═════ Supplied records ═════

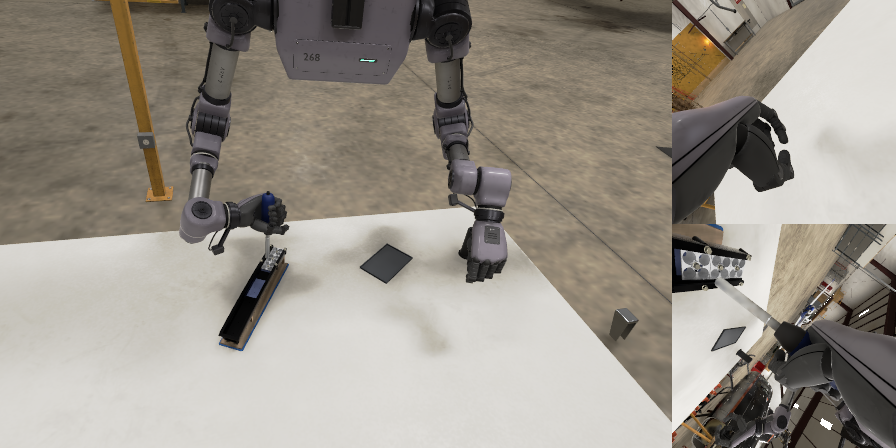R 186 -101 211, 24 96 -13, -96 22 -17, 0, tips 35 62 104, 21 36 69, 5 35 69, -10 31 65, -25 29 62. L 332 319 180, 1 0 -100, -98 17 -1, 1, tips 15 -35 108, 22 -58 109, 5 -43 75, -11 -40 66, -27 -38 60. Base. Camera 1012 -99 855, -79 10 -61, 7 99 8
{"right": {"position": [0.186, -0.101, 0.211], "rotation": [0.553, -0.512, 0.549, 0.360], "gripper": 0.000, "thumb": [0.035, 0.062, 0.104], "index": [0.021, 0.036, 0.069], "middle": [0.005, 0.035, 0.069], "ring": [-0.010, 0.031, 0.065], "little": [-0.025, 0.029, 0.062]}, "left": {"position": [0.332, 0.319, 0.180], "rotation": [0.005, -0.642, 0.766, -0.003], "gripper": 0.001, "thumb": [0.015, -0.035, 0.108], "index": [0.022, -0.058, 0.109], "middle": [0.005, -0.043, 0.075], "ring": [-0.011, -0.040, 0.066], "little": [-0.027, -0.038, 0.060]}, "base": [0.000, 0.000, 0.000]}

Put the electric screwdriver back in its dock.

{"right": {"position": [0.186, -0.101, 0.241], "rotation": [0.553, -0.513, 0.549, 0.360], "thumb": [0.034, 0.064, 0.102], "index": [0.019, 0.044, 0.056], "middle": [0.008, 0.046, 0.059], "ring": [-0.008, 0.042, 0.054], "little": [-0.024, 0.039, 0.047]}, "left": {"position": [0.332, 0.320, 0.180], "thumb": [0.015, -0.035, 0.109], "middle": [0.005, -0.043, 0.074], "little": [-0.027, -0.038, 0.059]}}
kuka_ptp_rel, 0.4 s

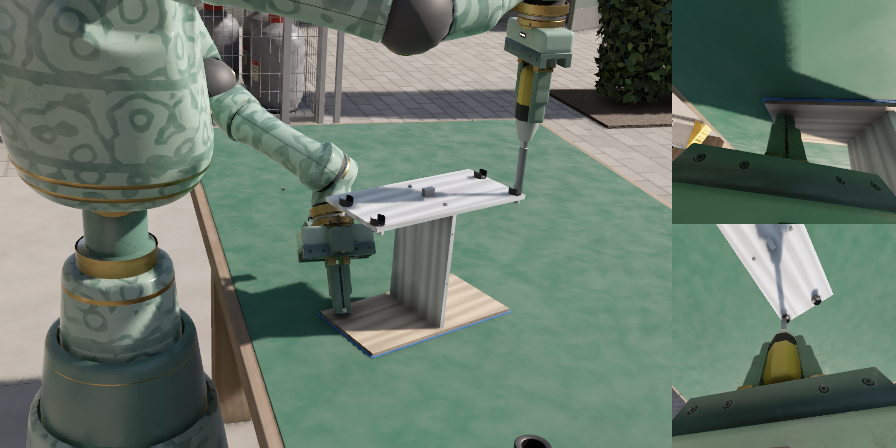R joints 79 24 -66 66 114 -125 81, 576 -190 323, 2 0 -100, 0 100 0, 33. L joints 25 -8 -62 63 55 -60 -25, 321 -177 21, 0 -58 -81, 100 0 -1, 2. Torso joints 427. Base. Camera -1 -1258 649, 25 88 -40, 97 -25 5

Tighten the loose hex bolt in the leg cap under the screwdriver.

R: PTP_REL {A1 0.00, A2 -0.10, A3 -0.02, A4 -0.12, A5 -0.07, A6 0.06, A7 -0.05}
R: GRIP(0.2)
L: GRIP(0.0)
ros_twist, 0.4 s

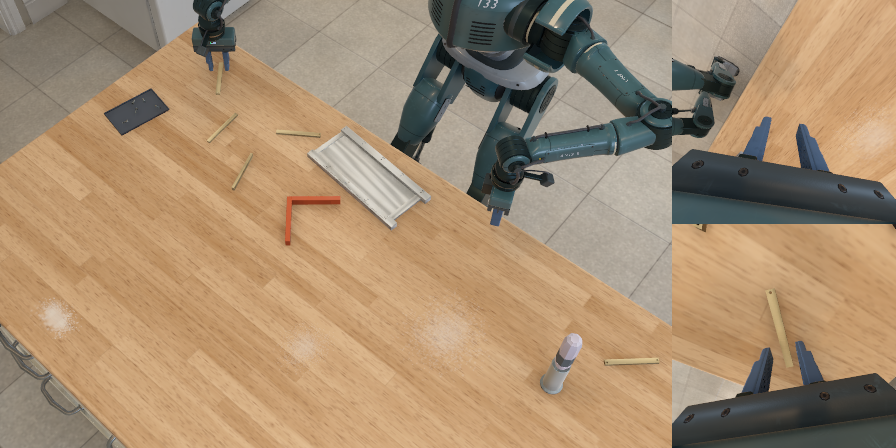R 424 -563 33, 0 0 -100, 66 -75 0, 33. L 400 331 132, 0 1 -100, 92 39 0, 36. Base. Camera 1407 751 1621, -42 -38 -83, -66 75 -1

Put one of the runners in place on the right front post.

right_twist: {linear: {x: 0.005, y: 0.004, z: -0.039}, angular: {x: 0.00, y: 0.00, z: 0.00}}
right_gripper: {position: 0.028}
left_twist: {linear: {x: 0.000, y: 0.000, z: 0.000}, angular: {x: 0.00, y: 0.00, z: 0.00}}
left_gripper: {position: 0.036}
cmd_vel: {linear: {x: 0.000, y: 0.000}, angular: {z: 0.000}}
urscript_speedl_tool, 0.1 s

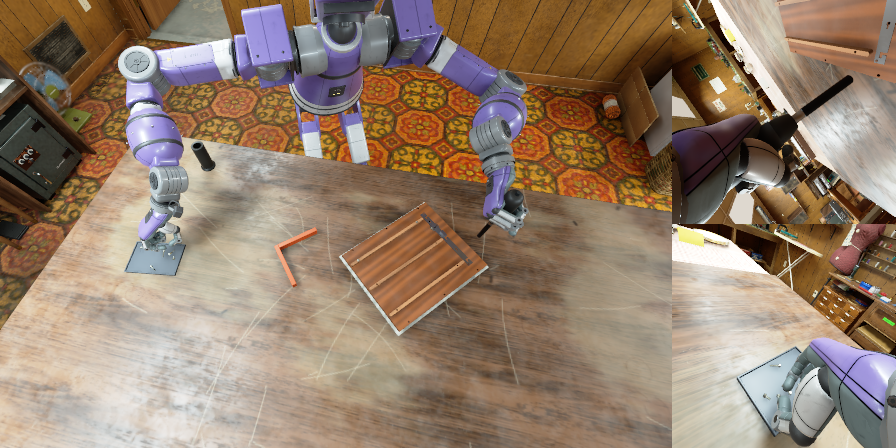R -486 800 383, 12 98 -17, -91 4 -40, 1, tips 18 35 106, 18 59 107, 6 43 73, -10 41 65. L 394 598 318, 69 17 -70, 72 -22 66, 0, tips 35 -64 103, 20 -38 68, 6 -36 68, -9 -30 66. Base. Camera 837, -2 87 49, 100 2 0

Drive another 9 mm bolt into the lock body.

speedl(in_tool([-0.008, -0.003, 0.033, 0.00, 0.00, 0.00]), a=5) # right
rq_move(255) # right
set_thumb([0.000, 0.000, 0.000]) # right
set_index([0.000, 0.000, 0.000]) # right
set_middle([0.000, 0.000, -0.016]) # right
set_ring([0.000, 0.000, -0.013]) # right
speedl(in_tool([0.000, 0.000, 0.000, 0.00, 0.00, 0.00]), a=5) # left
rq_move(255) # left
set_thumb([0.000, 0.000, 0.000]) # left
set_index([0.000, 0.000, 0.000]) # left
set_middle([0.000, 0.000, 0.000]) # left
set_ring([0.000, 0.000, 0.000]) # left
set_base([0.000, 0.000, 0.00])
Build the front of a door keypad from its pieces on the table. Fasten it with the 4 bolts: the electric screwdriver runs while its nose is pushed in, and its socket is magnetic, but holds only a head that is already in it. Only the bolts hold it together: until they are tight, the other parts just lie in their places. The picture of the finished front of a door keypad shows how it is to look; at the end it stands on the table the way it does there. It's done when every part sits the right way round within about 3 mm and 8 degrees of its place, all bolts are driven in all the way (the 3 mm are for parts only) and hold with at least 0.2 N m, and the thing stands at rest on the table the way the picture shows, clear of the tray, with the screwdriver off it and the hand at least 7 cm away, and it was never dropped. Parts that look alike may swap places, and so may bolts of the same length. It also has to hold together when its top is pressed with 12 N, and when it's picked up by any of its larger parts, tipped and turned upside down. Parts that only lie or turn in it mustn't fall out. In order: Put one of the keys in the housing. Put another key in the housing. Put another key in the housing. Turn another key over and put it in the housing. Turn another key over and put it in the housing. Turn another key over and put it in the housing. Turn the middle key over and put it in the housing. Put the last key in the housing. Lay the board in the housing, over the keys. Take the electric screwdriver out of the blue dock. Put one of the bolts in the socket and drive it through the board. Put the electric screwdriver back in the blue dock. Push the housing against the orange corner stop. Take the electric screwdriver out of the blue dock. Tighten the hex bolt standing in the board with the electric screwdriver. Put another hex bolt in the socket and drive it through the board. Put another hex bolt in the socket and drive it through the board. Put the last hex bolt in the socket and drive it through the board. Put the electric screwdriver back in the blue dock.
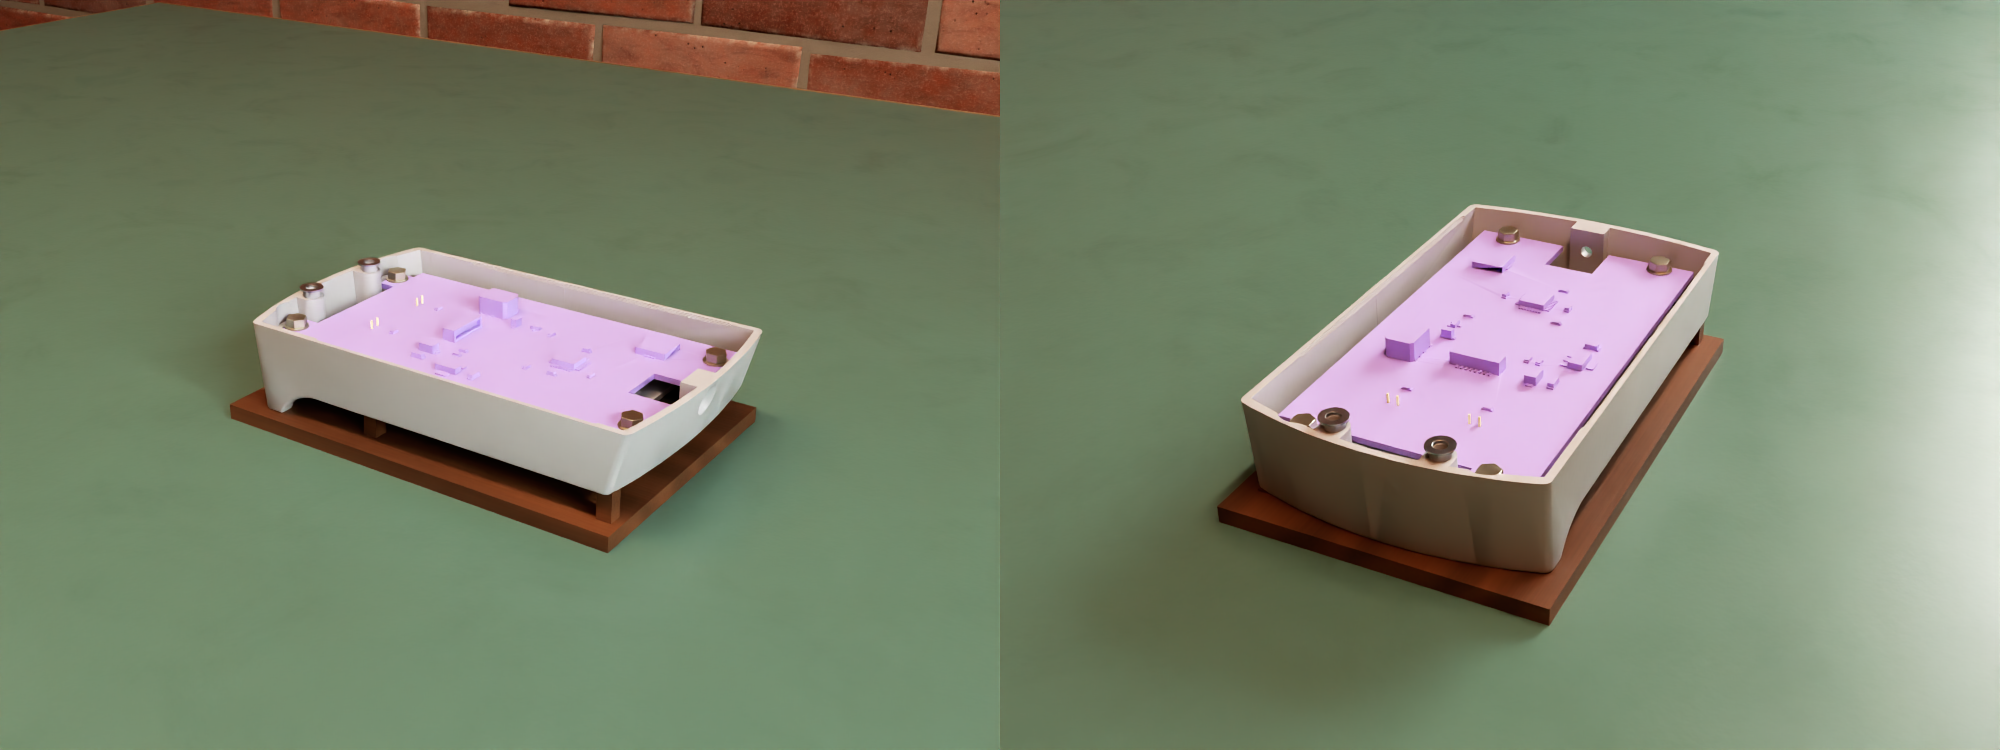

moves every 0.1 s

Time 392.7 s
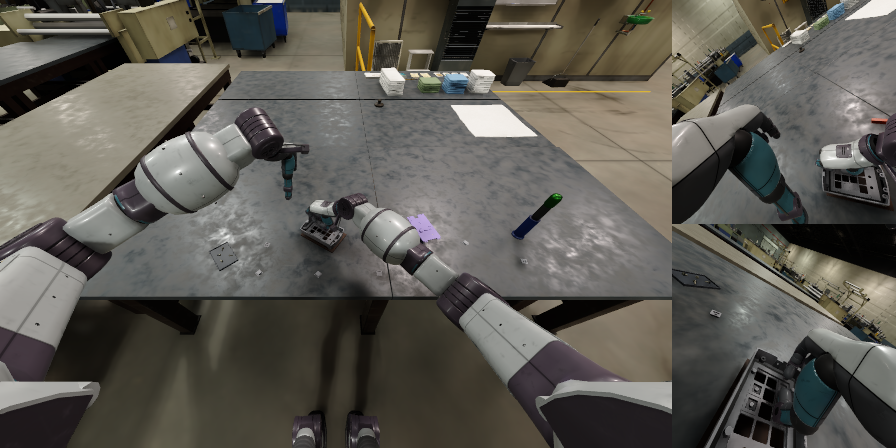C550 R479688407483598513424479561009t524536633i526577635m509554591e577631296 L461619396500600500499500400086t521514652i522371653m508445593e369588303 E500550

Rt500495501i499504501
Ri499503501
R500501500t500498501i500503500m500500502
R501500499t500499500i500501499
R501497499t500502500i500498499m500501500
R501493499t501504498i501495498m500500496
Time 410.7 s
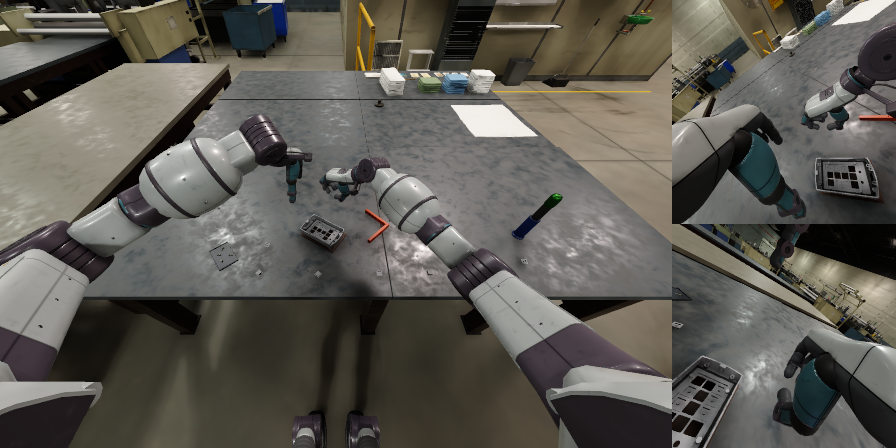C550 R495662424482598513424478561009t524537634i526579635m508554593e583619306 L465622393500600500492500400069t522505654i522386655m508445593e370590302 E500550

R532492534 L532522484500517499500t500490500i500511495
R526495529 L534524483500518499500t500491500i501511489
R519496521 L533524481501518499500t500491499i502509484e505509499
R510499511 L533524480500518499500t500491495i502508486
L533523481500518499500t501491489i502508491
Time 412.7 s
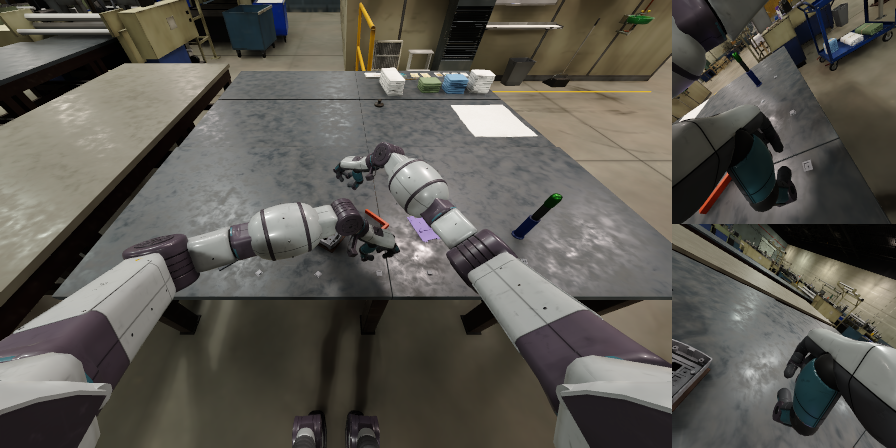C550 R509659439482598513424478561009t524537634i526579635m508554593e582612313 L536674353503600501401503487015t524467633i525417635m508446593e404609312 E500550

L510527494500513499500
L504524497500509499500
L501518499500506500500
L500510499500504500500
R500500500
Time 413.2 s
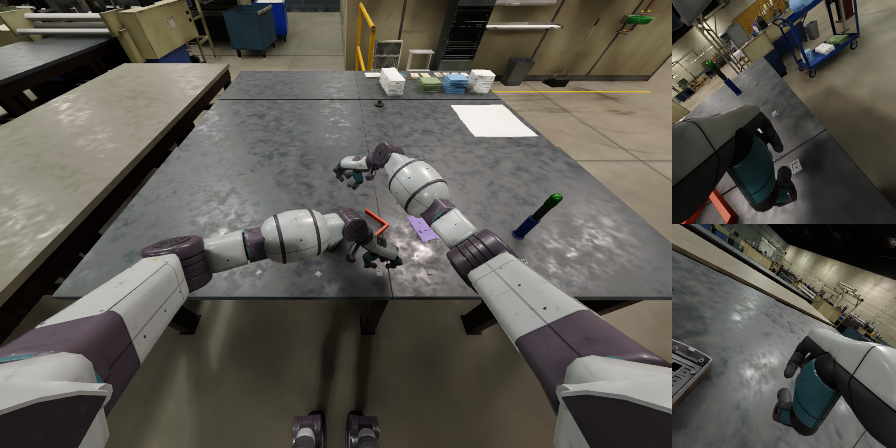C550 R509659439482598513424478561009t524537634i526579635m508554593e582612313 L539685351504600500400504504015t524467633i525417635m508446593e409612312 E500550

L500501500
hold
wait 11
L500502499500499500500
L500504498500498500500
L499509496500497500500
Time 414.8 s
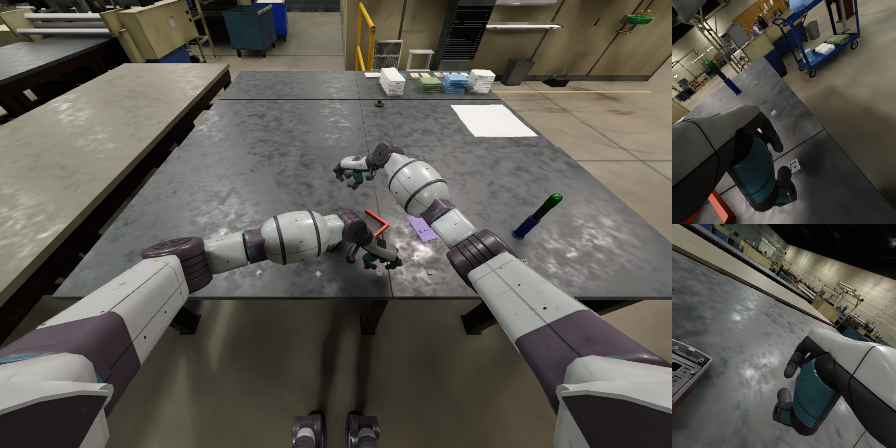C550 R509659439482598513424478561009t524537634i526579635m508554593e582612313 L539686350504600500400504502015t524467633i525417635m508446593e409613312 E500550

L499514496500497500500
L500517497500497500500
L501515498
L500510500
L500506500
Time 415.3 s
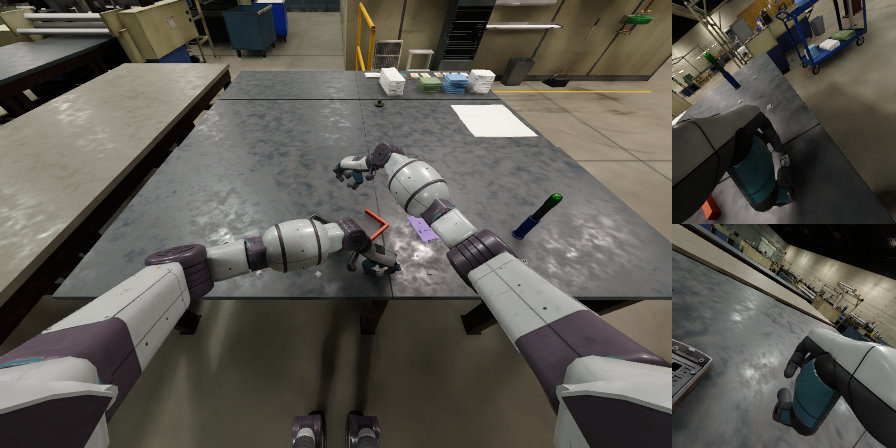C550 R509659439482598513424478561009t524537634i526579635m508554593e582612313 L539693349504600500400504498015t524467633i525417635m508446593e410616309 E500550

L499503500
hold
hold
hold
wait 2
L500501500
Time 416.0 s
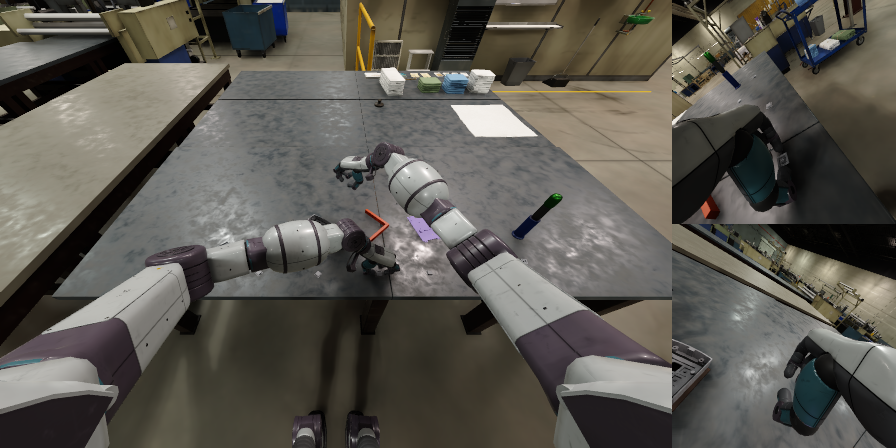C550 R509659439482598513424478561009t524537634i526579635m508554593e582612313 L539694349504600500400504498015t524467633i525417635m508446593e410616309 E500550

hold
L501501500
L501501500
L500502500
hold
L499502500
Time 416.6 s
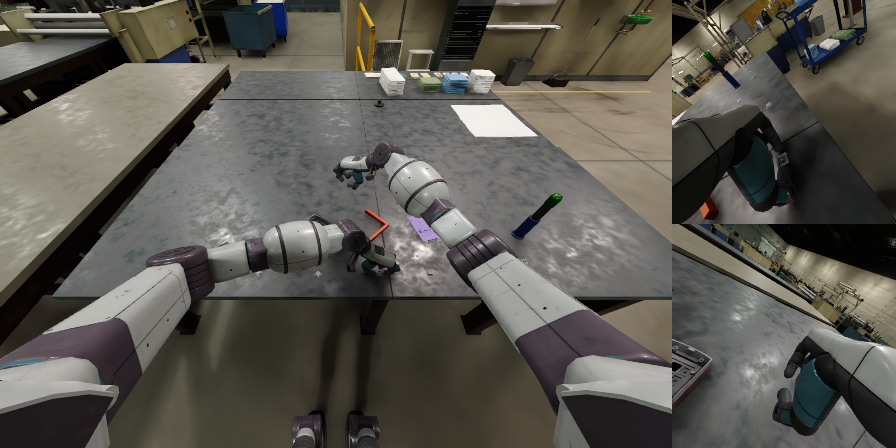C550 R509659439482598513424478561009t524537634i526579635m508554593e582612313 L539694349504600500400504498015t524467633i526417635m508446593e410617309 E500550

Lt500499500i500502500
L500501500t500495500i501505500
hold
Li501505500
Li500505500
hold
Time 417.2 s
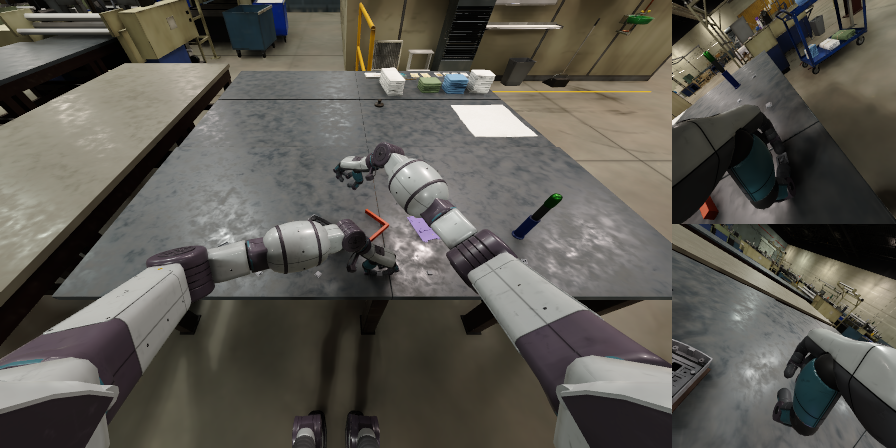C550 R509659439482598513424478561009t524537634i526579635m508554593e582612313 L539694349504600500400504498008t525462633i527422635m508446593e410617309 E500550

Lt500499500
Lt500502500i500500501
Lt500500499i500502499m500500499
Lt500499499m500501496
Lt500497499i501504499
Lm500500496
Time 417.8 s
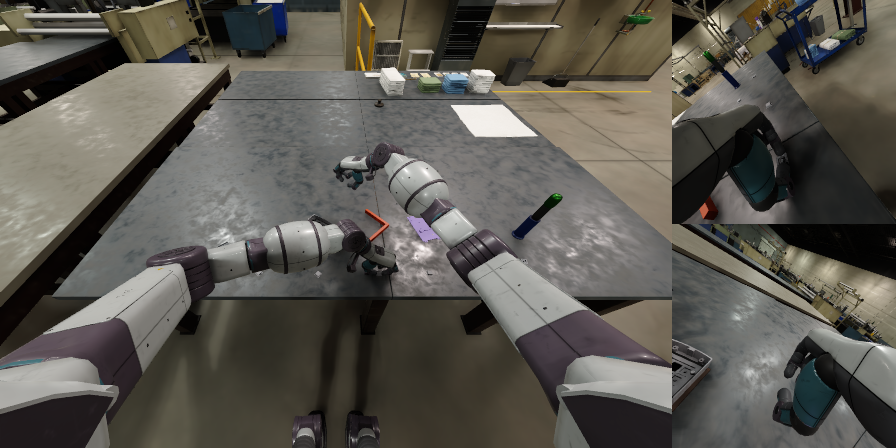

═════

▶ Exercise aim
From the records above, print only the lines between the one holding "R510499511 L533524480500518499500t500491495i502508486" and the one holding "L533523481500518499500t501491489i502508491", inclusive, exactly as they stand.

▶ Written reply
R510499511 L533524480500518499500t500491495i502508486
L533523481500518499500t501491489i502508491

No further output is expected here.